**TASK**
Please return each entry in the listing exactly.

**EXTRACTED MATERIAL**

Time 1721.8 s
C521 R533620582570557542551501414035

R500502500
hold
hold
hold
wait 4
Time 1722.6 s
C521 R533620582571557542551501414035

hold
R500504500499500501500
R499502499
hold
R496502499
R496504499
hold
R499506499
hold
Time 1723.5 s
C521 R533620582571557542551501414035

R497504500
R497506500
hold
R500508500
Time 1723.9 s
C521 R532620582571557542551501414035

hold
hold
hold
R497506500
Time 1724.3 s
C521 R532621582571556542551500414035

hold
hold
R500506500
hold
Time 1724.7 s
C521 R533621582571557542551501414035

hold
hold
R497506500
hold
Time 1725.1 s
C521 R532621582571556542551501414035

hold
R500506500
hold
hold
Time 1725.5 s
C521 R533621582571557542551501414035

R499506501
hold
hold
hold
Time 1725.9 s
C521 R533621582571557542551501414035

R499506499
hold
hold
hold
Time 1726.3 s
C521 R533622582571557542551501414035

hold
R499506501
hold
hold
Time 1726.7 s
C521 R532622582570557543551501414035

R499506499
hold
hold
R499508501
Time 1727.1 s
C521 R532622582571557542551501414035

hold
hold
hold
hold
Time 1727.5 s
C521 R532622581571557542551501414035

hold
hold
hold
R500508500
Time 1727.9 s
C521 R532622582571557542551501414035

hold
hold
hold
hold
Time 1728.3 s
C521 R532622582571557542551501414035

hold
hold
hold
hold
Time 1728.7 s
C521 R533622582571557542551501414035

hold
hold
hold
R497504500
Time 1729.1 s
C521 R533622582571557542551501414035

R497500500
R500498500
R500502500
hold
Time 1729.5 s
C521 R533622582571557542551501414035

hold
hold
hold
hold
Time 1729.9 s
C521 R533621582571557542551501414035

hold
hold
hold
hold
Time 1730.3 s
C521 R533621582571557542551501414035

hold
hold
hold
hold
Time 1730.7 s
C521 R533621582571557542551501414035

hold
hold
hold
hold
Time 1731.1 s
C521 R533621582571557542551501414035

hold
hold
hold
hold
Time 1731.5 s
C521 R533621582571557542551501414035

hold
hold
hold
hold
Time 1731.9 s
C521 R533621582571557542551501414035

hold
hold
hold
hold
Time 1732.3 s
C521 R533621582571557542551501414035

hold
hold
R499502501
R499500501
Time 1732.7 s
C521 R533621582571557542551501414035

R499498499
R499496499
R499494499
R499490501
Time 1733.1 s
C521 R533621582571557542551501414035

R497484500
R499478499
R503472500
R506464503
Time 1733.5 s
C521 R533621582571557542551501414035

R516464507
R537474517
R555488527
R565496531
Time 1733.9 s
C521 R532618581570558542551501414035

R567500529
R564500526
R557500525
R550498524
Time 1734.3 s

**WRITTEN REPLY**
Time 1721.8 s
C521 R533620582570557542551501414035

R500502500
hold
hold
hold
wait 4
Time 1722.6 s
C521 R533620582571557542551501414035

hold
R500504500499500501500
R499502499
hold
R496502499
R496504499
hold
R499506499
hold
Time 1723.5 s
C521 R533620582571557542551501414035

R497504500
R497506500
hold
R500508500
Time 1723.9 s
C521 R532620582571557542551501414035

hold
hold
hold
R497506500
Time 1724.3 s
C521 R532621582571556542551500414035

hold
hold
R500506500
hold
Time 1724.7 s
C521 R533621582571557542551501414035

hold
hold
R497506500
hold
Time 1725.1 s
C521 R532621582571556542551501414035

hold
R500506500
hold
hold
Time 1725.5 s
C521 R533621582571557542551501414035

R499506501
hold
hold
hold
Time 1725.9 s
C521 R533621582571557542551501414035

R499506499
hold
hold
hold
Time 1726.3 s
C521 R533622582571557542551501414035

hold
R499506501
hold
hold
Time 1726.7 s
C521 R532622582570557543551501414035

R499506499
hold
hold
R499508501
Time 1727.1 s
C521 R532622582571557542551501414035

hold
hold
hold
hold
Time 1727.5 s
C521 R532622581571557542551501414035

hold
hold
hold
R500508500
Time 1727.9 s
C521 R532622582571557542551501414035

hold
hold
hold
hold
Time 1728.3 s
C521 R532622582571557542551501414035

hold
hold
hold
hold
Time 1728.7 s
C521 R533622582571557542551501414035

hold
hold
hold
R497504500
Time 1729.1 s
C521 R533622582571557542551501414035

R497500500
R500498500
R500502500
hold
Time 1729.5 s
C521 R533622582571557542551501414035

hold
hold
hold
hold
Time 1729.9 s
C521 R533621582571557542551501414035

hold
hold
hold
hold
Time 1730.3 s
C521 R533621582571557542551501414035

hold
hold
hold
hold
Time 1730.7 s
C521 R533621582571557542551501414035

hold
hold
hold
hold
Time 1731.1 s
C521 R533621582571557542551501414035

hold
hold
hold
hold
Time 1731.5 s
C521 R533621582571557542551501414035

hold
hold
hold
hold
Time 1731.9 s
C521 R533621582571557542551501414035

hold
hold
hold
hold
Time 1732.3 s
C521 R533621582571557542551501414035

hold
hold
R499502501
R499500501
Time 1732.7 s
C521 R533621582571557542551501414035

R499498499
R499496499
R499494499
R499490501
Time 1733.1 s
C521 R533621582571557542551501414035

R497484500
R499478499
R503472500
R506464503
Time 1733.5 s
C521 R533621582571557542551501414035

R516464507
R537474517
R555488527
R565496531
Time 1733.9 s
C521 R532618581570558542551501414035

R567500529
R564500526
R557500525
R550498524
Time 1734.3 s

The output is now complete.